He classified law according to their functions. He classified law into following five categories.

  1. Private and Public law: Private law determines relationship between person and person where as public law deals with relationship between person and the State. In private law, State is only the enforcing authority while in public law, State is an interested and enforcing party. Examples of private law: laws of property, contracts, torts, trusts etc .are instances of private law.   Example of public law: law of crimes,

Public law is further divided into two parts:

(a) Constitutional   law:  constitutional   law   includes   all   rules   which directly   or   indirectly   affect   the   distribution   or   exercise   of   the sovereign power of the State. It is the body of those legal principles which determines the Constitution of State.

(b) Administrative law: it describes in detail the manner in which the government shall exercise those powers that were outlined in the constitutional law.

2 .General and Special Law: The territorial law of a country is called General Law.
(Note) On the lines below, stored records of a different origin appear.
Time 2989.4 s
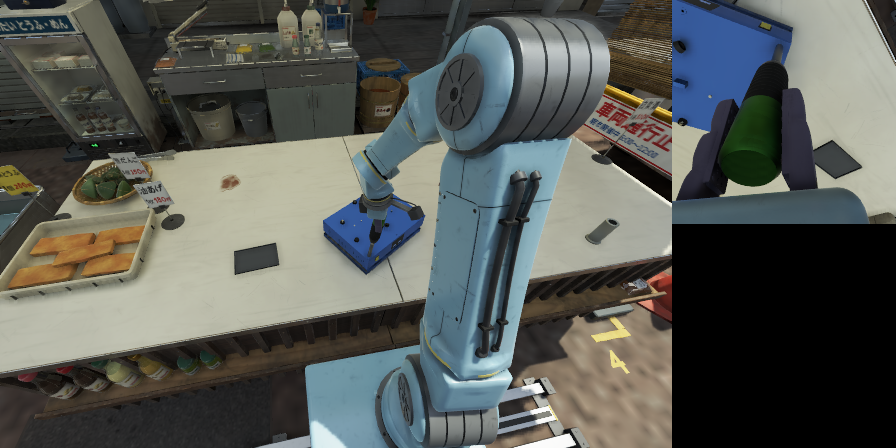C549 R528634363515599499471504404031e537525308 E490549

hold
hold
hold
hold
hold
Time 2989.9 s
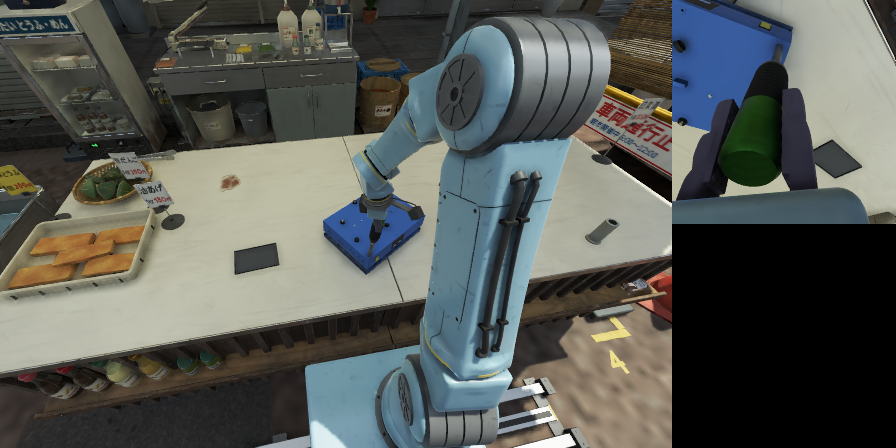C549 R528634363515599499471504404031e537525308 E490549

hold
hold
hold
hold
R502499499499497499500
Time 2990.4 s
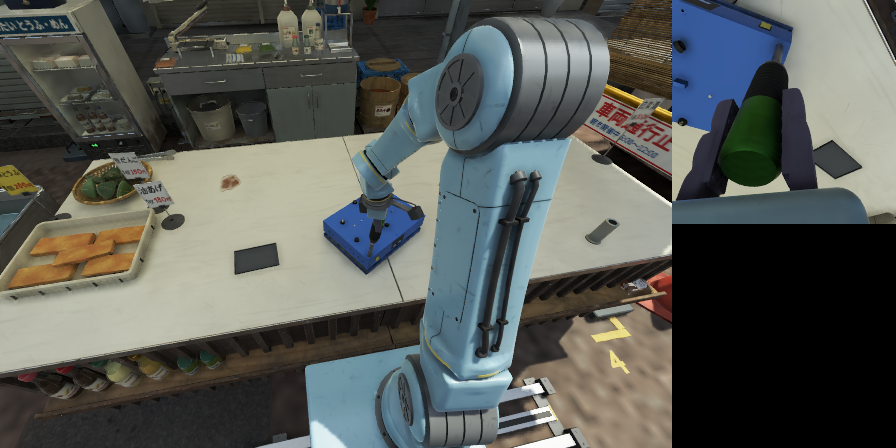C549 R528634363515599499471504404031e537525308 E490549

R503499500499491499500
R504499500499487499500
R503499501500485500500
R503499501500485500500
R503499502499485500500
For example, Indian Penal Code, Indian Contract Act are the general laws of the country because they have general application throughout the territory of India. Besides the general law, there are certain kinds of special laws. E. laws applicable to particular locality (the Punjab Police Act etc.).

3.Substantive and procedural law: Substantive law is that law which defines a right while procedural law determines the remedies. Substantive law is concerned with ends which administration of justice seeks to achieve while procedural law deals with the means by which those ends can be achieved. (E. law of contract, transfer of property, law of crimes etc. are substantive law whereas the Civil Procedure Code or Criminal Procedure Code are procedural laws.

4.Antecedent and Remedial Law: Antecedent law relates to independent specific enforcement without any resort to any remedial law. (e., law relating to specific performance of a contract is the best example of antecedent law). The remedial law provides for the remedy. (e. Law of torts, writs etc. come within the category of this law)

5.Law in Rem and Law in Personam: Law in rem relates to enforcement of rights which a person has against the whole world or against the people in general where as law in personam deals with enforcement of rights available against a definite person or persons. (E. law of inheritance, succession, ownership etc. are subject matter of law in rem, while the law of contract, trust etc. are examples of law in personam).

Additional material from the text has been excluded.